***
Однажды ходжа Насреддин отправился на базар и долго ходил взад и вперёд вдоль прилавков — прицениваясь, но ничего не покупая. Рыночный стражник некоторое время наблюдал издали, в конце концов обратился к нему с назиданием: «Уважаемый, я вижу, денег у вас нет, вы лишь напрасно теребите торговый люд. Подай вам это и то, поменяй фасон и размер, взвесь и порежь, а выгоды купцу — ни на грош. Если бы я не знал, что вы — ходжа Насреддин, подумал бы, что на рынке завёлся воришка: ждёт, пока купец отвернётся, чтобы запустить руку в чужую мошну». В ответ на это ходжа вытащил из кармана кошель, полный золотых и серебрянных монет, и молча подал его стражнику. Тот принялся извиняться. Насреддин жестом остановил его, показывая, что не в обиде, и сказал:
«Обычно я покупаю здесь на сумму столь незначительную, что выбирать товар долго не приходится. Но сегодня меня пригласил для беседы наш правитель Тимур, и, провожая до ворот, дал этот кошелёк. Он сказал: «Милый ходжа, я хочу, чтобы ты пошёл на базар и купил что-нибудь такое, что способно доставить тебе маленькое человеческое удовольствие». Вот уже четвёртый час я брожу здесь и выяснил за это время, что маленькое человеческое удовольствие можно получить лишь бесплатно — выбирая и прицениваясь, но заплатив деньги, немедленно его теряешь».
***
Когда Насреддина упрятали в психушку, врач принялся осторожно расспрашивать его, пытаясь выяснить причину помрачения рассудка: «Вы знаете, почему здесь находитесь?». «Конечно, знаю, — ответил Насреддин, — вот уже три года подряд я просыпаюсь под утро от собственного воя. Мне снится, что я — собака и вот-вот превращусь в человека». «Стало быть, у вас проблемы со сном?» «Проблемы со сном — у моих соседей, доктор. Жена и дети одно время пугались, но — привыкли. А у меня вообще нет никаких проблем». «Вы что же, хотите сказать, что не видите ничего странного в том, чтобы просыпаться ни свет ни заря? Будить соседей? Пугать детей?» «Ничего не поделаешь: возвращать себе человеческий облик довольно неприятно. Зато нет ничего прекраснее раннего отхода ко сну, когда мне снится, что я вновь превращаюсь в собаку».
***
Однажды Насреддину приснилось, что он едет в поезде и сочиняет эпическое произведение в стихах о своём путешествии. Поэма была настолько прекрасна, что, проснувшись, Насреддин бросился к столу, чтобы поскорее записать её, но как только взял в руки перо, выяснилось, что в памяти не осталось ничего, кроме четверостишия, где жизнь сравнивалась с василиском, чей взгляд можно испытать на себе лишь однажды. Поразмыслив здраво, Насреддин решил, что ни ему самому, ни потомкам эта печальная истина совершенно ни к чему, и записывать не стал, но отправился спать снова — в надежде, что на этот раз снов не будет.
ЗИМА В ТЕЛЬ-АВИВЕ
Рахель
Я ничего не чувствую, говорит она, я, наверное, умерла. Она щиплет себя за нос и подходит к зеркалу — проверить, покраснел ли нос. Нос покраснел, и было больно, но что это доказывает? Краснеют ли мертвецы? Бывает ли им больно? Кто знает…
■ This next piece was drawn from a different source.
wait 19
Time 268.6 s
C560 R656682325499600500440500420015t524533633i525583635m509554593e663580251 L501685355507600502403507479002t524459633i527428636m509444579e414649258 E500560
Я ничего не чувствую! Я ничего не чувствую! — говорит она громко. Из соседней комнаты выходит мать и смотрит на неё круглыми глазами.
Вызвать «скорую»?
Это поможет? Я ничего не чувствую. Я совсем ничего не чувствую. Я умерла или, по крайней мере, тяжело заболела.
Я вызову «скорую», говорит мать. Я уже вызываю.
Я не чувствую, что ты вызываешь. Я тебя не чувствую. Ты тут?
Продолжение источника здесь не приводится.